KISAH SAMANERA REVATA
Dhammapada VII: 98
Revata adalah saudara laki-laki termuda dari murid
utama Sariputta. Ia satu-satunya saudara Sariputta yang tidak meninggalkan
rumah tangga untuk menempuh kehidupan tanpa rumah. Ayahnya sangat menginginkan
agar ia menikah. Revata baru berumur tujuh tahun ketika ayahnya mempersiapkan
sebuah pernikahan baginya dengan seorang gadis kecil.

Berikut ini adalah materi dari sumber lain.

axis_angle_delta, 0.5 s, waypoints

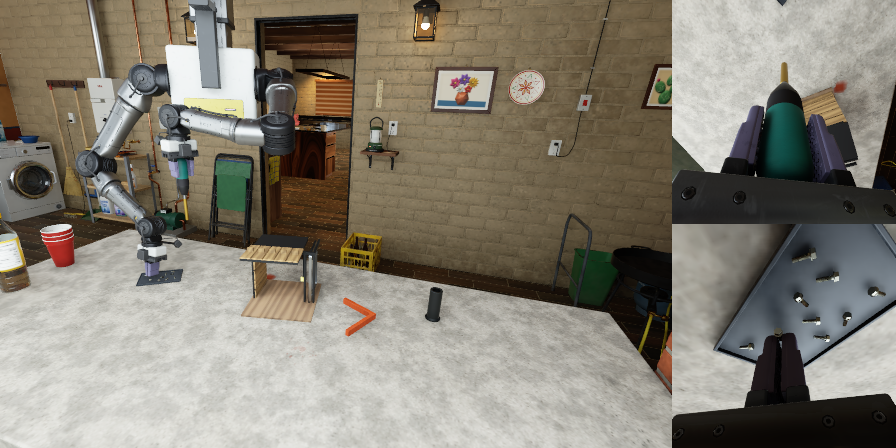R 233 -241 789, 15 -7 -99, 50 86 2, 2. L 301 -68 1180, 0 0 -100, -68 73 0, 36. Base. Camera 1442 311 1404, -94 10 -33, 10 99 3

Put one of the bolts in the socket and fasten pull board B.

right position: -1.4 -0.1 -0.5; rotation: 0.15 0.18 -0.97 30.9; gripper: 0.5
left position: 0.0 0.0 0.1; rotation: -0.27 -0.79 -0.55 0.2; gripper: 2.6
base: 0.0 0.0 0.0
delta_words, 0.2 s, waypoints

Pada jamuan pernikahan, ia bertemu dengan wanita tua
yang berumur 120 tahun. Melihat wanita tua itu, Revata kecil merenung. Ia
menyadari bahwa segala sesuatu merupakan subjek dari ketuaan dan kelapukan,
sehingga ia berlari meninggalkan rumah dan pergi ke vihara. Di sana terdapat
tiga puluh bhikkhu. Sebelumnya, bhikkhu-bhikkhu itu telah memohon kepada
Sariputta Thera agar menjadikan saudara beliau menjadi seorang samanera, jika
ia datang kepada mereka.
Kemudian Revata menjadi seorang samanera dan Sariputta
Thera diberitahu hal itu oleh para bhikkhu.
Samanera Revata menerima sebuah objek meditasi dari
para bhikkhu dan pergi ke hutan Akasia, tiga puluh yojana jauhnya dari vihara.

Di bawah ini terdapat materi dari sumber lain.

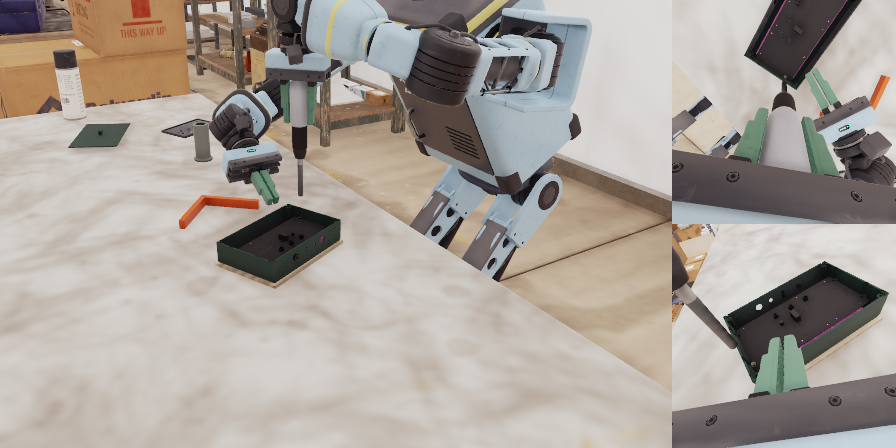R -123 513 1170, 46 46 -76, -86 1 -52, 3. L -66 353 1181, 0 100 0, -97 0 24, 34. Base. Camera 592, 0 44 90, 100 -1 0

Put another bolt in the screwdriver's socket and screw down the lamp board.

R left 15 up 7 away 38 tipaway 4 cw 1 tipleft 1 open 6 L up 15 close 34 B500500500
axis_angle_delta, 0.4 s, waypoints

Pada akhir masa vassa ia mencapai tingkat kesucian arahat.
Suatu ketika, Sariputta Thera memohon izin kepada Sang
Buddha untuk mengunjungi saudaranya, tetapi Sang Buddha menjawab bahwa Beliau
sendiri juga akan pergi ke sana. Jadi, Sang Buddha disertai Sariputta Thera,
Sivali Thera, dan lima ratus bhikkhu pergi mengunjungi Samanera Revata.

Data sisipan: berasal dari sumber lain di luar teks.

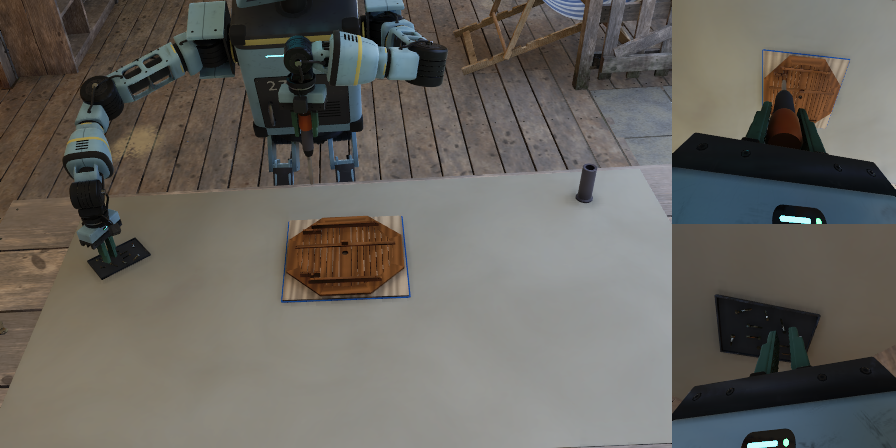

Perjalanan itu sangat jauh, jalannya buruk dan daerah
tersebut tidak ditinggali manusia; tetapi para dewa memenuhi setiap kebutuhan
Sang Buddha dan para bhikkhu selama di perjalanan. Setiap satu yojana, sebuah
vihara dan makanan disediakan, dan perjalanan mereka rata-rata satu yojana per
hari.
Revata mengetahui perihal kunjungan Sang Buddha, ia
membuat persiapan untuk menyambutnya. Dengan kekuatan batin luar biasanya ia
menciptakan vihara khusus untuk Sang Buddha dan lima ratus vihara untuk bhikkhu
lainnya, dan membuat mereka merasa nyaman ketika mereka tinggal di sana.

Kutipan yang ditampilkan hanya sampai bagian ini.